Pride Rebellion

LGBTI+ in den Widerstand – Gedenken heißt kämpfen!

Der Trans Day of Remembrance ist ein jährlich am 20. November stattfindender Gedenktag für trans Personen. Ende der 90er Jahre wurde in den USA eine trans Frau ermordet. Aktivist:innen haben das zum Anlass genommen, den Trans Day of Remembrance ins Leben zu rufen. Weltweit werden Aktionen an dem Tag organisiert.

Auf die Straßen zum internationalen Trans Day of Remembrance – dem Gedenktag für alle trans Personen!

Überall auf der Welt sehen wir immer schlimmere Gewalt gegen LGBTI+. Besonders trans Personen werden offen angefeindet, angegriffen und ermordet. Dieses Jahr wurde zum Beispiel der trans Mann Malte auf dem CSD in Münster angegriffen und tödlich verletzt, nachdem er zwei Frauen verteidigt hat, die LGBTI+ feindlich beleidigt wurden. Letztes Jahr hat sich die iranische trans Frau Ella Nik Bayan in Berlin aus politischem Protest selbstverbrannt, um auf die Diskriminierung von trans Personen und anderen LGBTI+ aufmerksam zu machen. Malte und Ella sind nur zwei unserer vielen Geschwister, die wir verloren haben und die zeigen, dass Transfeindlichkeit System hat. Und das hier in Deutschland: Hier wird uns von der Ampelregierung versprochen, dass LGBTI+ geschützt und sogar besonders gefördert werden. Aber die 70 Millionen Budget für LGBTI+ werden gestrichen. Stattdessen kann der Staat mal eben 100 Milliarden für die Bundeswehr aufbringen.

Die Herrschenden werden uns weder schützen noch befreien!

Egal wie viele Reformen der Staat uns verspricht, er wird uns nicht befreien und ein gutes Leben für alle wird es im Kapitalismus niemals geben. Die aktuellen Teuerungen zeigen uns das mehr denn je, denn vor allem die Arbeiter:innenklasse, Jugendliche, Frauen und LGBTI+ leiden am meisten darunter. In Zeiten der Krise, wo wir uns nichts mehr leisten können von der Miete über Strom zu unseren Lebensmitteln, können trans Personen sich definitiv nicht zusätzlich die benötigten Hormontherapien und geschlechtsangleichende Operationen leisten. Das und der enorme bürokratische Aufwand führen zu einem großen psychischen Leiden, weswegen die Suizidrate von trans Personen so hoch ist.

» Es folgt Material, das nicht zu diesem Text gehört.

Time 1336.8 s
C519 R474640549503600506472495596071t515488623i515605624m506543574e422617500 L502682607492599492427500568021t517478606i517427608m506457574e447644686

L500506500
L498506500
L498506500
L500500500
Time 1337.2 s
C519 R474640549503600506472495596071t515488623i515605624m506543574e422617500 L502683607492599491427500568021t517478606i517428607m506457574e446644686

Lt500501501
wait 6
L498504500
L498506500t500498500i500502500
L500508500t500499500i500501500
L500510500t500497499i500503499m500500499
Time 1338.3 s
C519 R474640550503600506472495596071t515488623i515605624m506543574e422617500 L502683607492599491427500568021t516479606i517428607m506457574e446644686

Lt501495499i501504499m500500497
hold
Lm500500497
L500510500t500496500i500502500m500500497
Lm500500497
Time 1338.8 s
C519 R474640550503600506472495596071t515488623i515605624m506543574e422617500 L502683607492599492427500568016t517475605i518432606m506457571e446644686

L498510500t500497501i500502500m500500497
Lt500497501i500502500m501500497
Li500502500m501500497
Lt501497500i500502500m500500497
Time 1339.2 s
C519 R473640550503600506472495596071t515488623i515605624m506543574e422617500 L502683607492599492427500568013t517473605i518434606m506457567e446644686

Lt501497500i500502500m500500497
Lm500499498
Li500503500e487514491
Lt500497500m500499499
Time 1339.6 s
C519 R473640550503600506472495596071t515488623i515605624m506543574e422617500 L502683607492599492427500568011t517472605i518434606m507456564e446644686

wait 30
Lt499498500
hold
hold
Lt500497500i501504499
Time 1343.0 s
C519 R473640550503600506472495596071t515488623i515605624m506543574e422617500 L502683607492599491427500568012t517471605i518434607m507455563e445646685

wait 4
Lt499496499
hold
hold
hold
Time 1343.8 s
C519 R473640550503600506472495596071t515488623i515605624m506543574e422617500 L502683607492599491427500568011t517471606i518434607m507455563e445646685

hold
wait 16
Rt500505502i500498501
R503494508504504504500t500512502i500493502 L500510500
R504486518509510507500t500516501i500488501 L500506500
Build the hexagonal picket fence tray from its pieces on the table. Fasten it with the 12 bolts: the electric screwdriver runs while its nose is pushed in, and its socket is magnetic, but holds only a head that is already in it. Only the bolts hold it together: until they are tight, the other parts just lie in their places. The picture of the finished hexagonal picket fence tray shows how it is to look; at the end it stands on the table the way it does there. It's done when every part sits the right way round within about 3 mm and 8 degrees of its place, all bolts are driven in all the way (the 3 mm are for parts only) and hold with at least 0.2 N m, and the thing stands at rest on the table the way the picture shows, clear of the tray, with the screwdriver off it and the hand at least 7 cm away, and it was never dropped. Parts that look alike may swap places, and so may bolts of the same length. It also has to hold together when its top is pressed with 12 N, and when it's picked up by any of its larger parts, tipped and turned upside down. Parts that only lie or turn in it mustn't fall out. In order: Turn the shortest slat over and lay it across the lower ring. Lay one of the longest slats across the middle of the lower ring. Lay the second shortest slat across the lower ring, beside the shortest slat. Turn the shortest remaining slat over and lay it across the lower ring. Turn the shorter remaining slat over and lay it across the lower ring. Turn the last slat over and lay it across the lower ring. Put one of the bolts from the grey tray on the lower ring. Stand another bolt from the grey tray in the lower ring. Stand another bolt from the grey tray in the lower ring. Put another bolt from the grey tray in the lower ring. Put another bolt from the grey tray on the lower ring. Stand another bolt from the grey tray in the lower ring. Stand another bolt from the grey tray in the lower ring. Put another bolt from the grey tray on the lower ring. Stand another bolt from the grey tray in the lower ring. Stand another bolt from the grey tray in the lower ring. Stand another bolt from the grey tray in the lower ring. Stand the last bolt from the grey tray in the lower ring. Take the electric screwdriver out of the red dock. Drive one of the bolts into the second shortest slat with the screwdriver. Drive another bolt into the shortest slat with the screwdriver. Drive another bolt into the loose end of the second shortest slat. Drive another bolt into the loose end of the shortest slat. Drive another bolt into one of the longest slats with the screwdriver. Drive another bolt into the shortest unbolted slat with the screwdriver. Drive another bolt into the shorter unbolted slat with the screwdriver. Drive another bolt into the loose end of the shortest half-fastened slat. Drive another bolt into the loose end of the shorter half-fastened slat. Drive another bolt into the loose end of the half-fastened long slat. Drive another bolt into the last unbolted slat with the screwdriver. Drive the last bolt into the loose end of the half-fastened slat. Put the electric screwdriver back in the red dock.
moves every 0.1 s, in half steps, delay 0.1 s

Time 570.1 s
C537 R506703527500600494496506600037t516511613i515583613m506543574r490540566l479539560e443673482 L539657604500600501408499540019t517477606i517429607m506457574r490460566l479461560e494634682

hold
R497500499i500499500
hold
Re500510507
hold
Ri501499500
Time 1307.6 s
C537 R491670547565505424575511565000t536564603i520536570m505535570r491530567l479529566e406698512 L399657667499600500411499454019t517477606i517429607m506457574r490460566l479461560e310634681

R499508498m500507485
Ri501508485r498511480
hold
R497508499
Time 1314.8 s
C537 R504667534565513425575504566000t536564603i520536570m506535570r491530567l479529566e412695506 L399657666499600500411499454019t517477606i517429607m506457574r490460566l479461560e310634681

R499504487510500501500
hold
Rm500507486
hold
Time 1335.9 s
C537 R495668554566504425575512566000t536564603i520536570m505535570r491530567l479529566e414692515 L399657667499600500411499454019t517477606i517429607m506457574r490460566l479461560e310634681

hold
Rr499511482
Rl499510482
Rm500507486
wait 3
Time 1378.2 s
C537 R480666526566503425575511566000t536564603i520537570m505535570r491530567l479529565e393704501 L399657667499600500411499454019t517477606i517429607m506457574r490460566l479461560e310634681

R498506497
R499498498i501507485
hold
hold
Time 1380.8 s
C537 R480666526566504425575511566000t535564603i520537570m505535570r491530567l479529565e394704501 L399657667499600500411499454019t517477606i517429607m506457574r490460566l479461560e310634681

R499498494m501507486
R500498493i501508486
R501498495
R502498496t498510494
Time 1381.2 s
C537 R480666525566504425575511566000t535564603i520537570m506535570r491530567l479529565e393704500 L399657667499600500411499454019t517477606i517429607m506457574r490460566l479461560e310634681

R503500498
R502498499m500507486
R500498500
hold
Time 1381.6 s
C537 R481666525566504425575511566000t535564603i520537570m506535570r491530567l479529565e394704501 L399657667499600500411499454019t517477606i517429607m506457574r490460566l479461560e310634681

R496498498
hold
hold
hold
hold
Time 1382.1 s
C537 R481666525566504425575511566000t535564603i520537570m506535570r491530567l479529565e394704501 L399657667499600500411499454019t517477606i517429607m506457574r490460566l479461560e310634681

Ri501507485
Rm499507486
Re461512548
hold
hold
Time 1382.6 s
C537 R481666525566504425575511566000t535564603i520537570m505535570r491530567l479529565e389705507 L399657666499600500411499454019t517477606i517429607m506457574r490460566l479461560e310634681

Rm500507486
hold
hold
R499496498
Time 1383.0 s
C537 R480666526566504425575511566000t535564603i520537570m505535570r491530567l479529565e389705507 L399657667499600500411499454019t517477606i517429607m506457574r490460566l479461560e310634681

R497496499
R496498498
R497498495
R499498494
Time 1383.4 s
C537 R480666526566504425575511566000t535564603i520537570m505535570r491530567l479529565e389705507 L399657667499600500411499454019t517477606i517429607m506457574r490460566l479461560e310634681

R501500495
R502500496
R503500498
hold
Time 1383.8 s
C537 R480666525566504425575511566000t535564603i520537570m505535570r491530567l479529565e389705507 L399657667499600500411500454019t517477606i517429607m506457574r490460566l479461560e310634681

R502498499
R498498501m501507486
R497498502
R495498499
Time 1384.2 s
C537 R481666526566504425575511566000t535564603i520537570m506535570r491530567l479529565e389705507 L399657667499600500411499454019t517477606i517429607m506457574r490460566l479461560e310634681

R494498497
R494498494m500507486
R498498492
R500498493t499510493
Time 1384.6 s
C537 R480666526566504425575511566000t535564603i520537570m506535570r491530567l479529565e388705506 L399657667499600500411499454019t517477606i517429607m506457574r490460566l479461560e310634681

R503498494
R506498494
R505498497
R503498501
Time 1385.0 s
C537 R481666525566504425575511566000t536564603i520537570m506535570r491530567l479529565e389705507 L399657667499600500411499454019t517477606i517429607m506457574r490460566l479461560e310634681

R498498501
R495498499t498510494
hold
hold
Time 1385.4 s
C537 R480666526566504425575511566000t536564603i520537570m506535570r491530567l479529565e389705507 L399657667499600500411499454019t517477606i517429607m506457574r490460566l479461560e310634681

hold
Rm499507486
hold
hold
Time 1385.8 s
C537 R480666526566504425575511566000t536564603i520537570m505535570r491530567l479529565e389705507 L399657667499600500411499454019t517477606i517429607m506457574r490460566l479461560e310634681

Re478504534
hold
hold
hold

Wir fordern zum Trans Remembrance Day:

  1. Eine Anpassung des Lohns, des BAföG und des Bürgergelds mindestens auf Inflationsniveau.
  2. Eine allgemeine, kostenlose medizinische Versorgung, insbesondere kostenlose und  unbürokratische Hormontherapie und geschlechtsangleichende Operationen für trans Personen.
  3. Der Bund soll das Budget von 70 Millionen für die Förderung von LGBTI+ wieder aufnehmen.
  4. Die Deckelung der Preise in allen Lebensbereichen, insbesondere Wohn-, Strom-, Gas-, Wasser- und Lebensmittelkosten. Keine Umverteilung von unten nach oben!

Wir sind immer kampfbereit, gegen Trans- und Homofeindlichkeit!

Der Trans Day of Remembrance ist ein Tag, an dem wir allen Menschen gedenken, die wir im Kampf gegen den Heterosexismus verloren haben.

Wir gedenken den Ermordeten und den Opfern von LGBTI+-feindlicher Gewalt. Wir gedenken aber auch vor allem denjenigen, die sich gegen das herrschende System aufgelehnt haben, um für LGBTI+ Befreiung zu kämpfen: Von Malte in Münster, der brutal niedergeschlagen wurde, bis zu Okan Altunöz, welche von den Folterknästen der Türkei bis in die Berge Kurdistans als freie trans Frau für unsere Befreiung gekämpft hat.

Schließt euch den Aktionen zum Trans Day of Remembrance an!